First you load the sounds and register them. After that, you have three static sound handles for pistol, shotgun and footsteps, and one streamed sound handle for the music (note that there is currently no loader that creates streamed sound data, but let's assume there is).
Now you create the sound sources. As said before, a sound source is one instance of a sound. Thus, if you want to hear the same sound from two directions, it must come from two sources. We actually have some freedom on how we create the sound sources. One thing is sure: We need one source for each of the three speakers for the music. We create the sources, set them to active, set the position to the position of the speakers and start stream playback at the sound handle for the music.
For the footsteps we have several options. As one player cannot produce two footstep sounds at the same time, we can create one sound source for every player, then start playing on every step without looping. Or we could start looped playing when the player starts walking and stop playing when the player stops walking.
Instead of starting and stopping playback all the time, we could also create a new sound source on every step, and destroy at afterwards. Currently this should be considered slow, but this may change. On the other hand, every sound source takes its part of memory, possibly soundcard memory. This may also change.
What about the guns? It's similar to the footsteps. A player can only fire one shot at a time, so you can create one source per player for the shooting sound.
The environmental effects of the listener are not enough for you?

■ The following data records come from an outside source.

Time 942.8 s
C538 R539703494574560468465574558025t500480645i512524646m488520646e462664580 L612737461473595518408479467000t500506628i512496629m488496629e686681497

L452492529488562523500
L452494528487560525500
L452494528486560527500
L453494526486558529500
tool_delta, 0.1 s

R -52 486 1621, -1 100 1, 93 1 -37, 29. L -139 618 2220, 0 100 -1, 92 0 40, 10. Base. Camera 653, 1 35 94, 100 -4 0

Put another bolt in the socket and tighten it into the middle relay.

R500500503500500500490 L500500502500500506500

You want to
dynamically generate the sound? This is possible. You have to create your own
iSndSysData, usually as a streamed sound.
To create special effects, you may for example load a sound as a streamed sound. Instead of passing it to the sound renderer, you create an object of your special effects class that takes the original stream and is itself a sound stream. You then pass this object to the sound renderer. When it is asked for sample data by the sound renderer, it could for example read data from the original stream, apply an echoing effect and return the modified data to the sound renderer. Note that it has to copy the data before modifying it! Otherwise you may seriously damage the original stream.